At the beginning, I refused medicines – I thought I was strong enough to beat it on my own. I worked with a VA counselor before moving for a semester. While there, I worked with a university student/counselor, but nothing was really helping. Finally, I went to my Primary Care Physician and told her that I needed more. The VA psychiatrist tested some medicines, but one needed to be changed (this is normal). Finally, the combination of medicine and individual therapy created within me a sense of “I might make it.”

You joined PatientsLikeMe in June 2015.  As a newer member, what do you think of the veteran’s and PTS communities?

I joined this community because although I feel better than before, I still need the help of others. I can see that there actually is help here.

You’ve mentioned in the forum that your triggers seem to be non-combat related – can you describe your triggers?

In one of the forums I mentioned my triggers. These, to me, are odd. Bridges, garbage on the side of the road, and even a midnight stroll have triggered panic attacks or anxiety. Often, simply being in a grocery store too long causes anxiety to the point that I take a quarter of Ativan, squeeze my fists or the cart, and head to the door or checkout (whether finished or not). While this has caused an impairment in life, it has never been “the end” of life. These are objects on my road to a healthy living – objectives to be conquered.

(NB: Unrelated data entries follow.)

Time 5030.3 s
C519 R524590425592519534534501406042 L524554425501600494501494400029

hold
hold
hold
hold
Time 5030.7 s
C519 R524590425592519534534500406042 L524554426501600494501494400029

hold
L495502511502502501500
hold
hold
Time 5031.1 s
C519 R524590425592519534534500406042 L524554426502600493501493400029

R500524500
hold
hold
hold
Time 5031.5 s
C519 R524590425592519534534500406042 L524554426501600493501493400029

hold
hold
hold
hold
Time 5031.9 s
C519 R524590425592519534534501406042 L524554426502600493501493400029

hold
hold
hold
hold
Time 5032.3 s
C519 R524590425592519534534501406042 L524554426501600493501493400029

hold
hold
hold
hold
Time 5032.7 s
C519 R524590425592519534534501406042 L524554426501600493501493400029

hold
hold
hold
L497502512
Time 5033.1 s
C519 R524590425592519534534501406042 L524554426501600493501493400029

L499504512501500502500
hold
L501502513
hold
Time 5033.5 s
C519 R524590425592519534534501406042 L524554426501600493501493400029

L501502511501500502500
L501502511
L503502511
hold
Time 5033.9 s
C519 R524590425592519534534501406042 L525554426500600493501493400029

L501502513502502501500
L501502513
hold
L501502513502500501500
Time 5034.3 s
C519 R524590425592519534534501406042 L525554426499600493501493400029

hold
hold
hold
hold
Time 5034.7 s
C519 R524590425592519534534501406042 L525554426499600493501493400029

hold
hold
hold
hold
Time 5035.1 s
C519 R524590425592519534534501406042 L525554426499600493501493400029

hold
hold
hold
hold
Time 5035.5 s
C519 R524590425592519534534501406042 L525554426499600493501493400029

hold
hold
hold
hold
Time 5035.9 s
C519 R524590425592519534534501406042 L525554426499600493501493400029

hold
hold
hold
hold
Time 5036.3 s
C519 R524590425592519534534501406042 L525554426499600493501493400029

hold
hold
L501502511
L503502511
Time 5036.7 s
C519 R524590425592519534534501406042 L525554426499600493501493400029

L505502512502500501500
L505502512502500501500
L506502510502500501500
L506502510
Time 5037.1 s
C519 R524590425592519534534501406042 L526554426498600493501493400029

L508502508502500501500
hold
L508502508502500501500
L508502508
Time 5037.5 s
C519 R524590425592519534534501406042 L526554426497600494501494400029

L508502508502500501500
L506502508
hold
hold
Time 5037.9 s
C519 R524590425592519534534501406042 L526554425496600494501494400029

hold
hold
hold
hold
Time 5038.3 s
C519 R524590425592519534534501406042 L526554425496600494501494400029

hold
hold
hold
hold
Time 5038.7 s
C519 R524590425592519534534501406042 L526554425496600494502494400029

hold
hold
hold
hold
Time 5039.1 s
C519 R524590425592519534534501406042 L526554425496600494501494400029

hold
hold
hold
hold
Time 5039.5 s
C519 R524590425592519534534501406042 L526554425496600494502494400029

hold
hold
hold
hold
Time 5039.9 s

Although there is a prevalent idea in the Armed Forces that a man/woman should never ask for help or ever see a physician, I have found that to be a rather juvenile view on life. The greatest thing a veteran facing PTS or anxiety can do is not try to face it alone. We are a community, a brotherhood, and only together with a good doctor can we ever hope to survive.

What advice do you have for other military members who may be experiencing PTS and related conditions?

Twenty-three of our brothers and sisters quit every day. I refuse to be a part of that statistic.